Ketika waktu istirahat tiba, Alice berjalan perlahan ke toilet, berharap bisa menyendiri sejenak. Tapi ternyata, istirahat itu malah menjadi lebih buruk. Di sana, sekelompok gadis senior dari kelas ballet Cindy, termasuk yang tadi mengejeknya sudah menunggu.
"Hei, si boneka kayu! Apa kau yakin cocok ada di kelas ini?" salah satu dari mereka mengejek, sambil mendorong bahu Alice hingga dia terhuyung.
Alice mencoba membela diri, tapi suaranya gemetar. "Aku baru mulai belajar... Wajar kalau belum bisa."
Jawabannya hanya membuat mereka tertawa lebih keras. "Dengar dia! Sok pintar," ejek gadis lainnya sambil mencengkram tangan Alice.
Di saat itulah pintu toilet lain terbuka, dan Cindy keluar. Matanya langsung menangkap situasi itu. Dia tahu adiknya sedang diganggu, dan darahnya mendidih.
“Lepaskan adikku!” teriak Cindy, tanpa ragu langsung menarik rambut gadis yang mencengkram Alice dari belakang.
“Aduh! Sakit! Lepaskan aku!” Gadis itu menjerit kesakitan, mencoba melepaskan tangan Cindy yang mencengkeram rambutnya.
"Ini balasan karena berani mengganggu Alice!" Cindy berteriak dengan amarah membara.
“Cindy, hentikan! Jangan seperti mereka!” Alice memohon, matanya mulai berkaca-kaca.
Ketika gadis itu akhirnya melepaskan tangannya dari Alice, Cindy tidak membuang waktu. Dia menarik tangan Alice dan berlari keluar dari toilet, sementara kelompok gadis itu berteriak dan mulai mengejar mereka.
Namun, saat Alice terjatuh di lorong, kelompok itu hampir berhasil menangkapnya. Cindy, yang sudah lebih dulu di depan, langsung berhenti dan berbalik. Dengan suara lantang yang penuh keberanian, dia berteriak, "Daddy!"
Seruan itu membuat seluruh gadis berhenti, wajah mereka berubah pucat. "Apa yang kau bilang?" salah satu dari mereka bertanya dengan ragu.
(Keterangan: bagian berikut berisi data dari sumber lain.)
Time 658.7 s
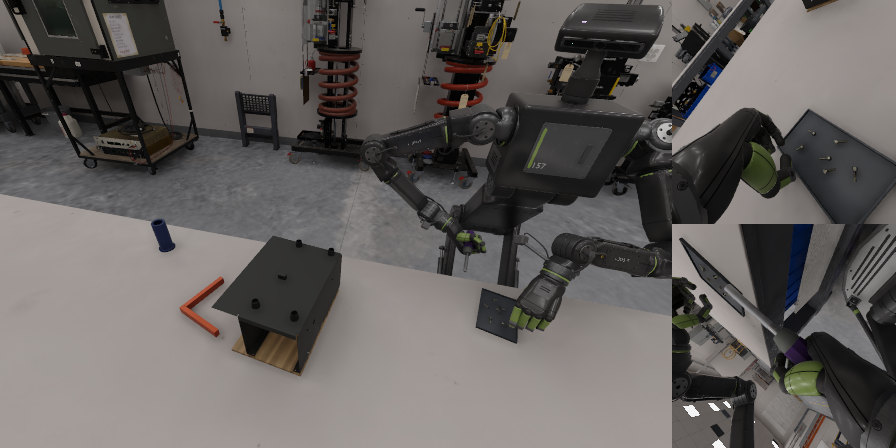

"Daddy akan tahu semua ini!" Cindy melanjutkan dengan nada mengancam. "Kelakuan kalian akan aku laporkan. Siap-siap saja dikeluarkan dari kelas ballet ini!"
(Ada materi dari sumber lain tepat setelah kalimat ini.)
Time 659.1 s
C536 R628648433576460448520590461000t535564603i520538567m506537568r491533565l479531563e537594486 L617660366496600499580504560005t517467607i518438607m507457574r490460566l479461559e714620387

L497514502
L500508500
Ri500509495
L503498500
Mendengar ancaman itu, kelompok gadis itu mundur dengan ekspresi ketakutan. Cindy menggandeng Alice menuju ruang ganti, memastikan mereka tidak diikuti.
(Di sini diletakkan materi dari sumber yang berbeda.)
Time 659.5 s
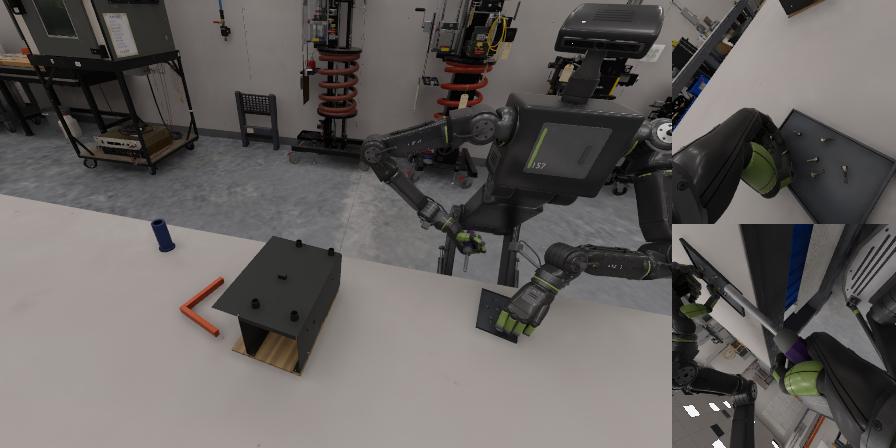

Benar saja, keesokan harinya, kelompok itu dipanggil ke kantor oleh pengelola kelas ballet. Mereka dipaksa meminta maaf kepada Cindy dan Alice di depan semua orang. Cindy, yang satu kelas dengan para pembully itu, memandang mereka dengan tatapan puas saat mereka meminta maaf.
Setelah itu, Alice tidak pernah diganggu lagi di kelas ballet. Namun, insiden itu membuat Alice menyadari satu hal, Cindy selalu menjadi pelindungnya, sahabat sekaligus kakak yang tidak akan membiarkan siapapun menyakitinya.
Setelah insiden di toilet itu, Alice tetap merasa canggung setiap kali harus pergi ke kelas ballet. Meskipun para gadis yang pernah mengganggunya sudah meminta maaf, dia tahu mereka hanya melakukannya karena takut pada Cindy, bukan karena tulus.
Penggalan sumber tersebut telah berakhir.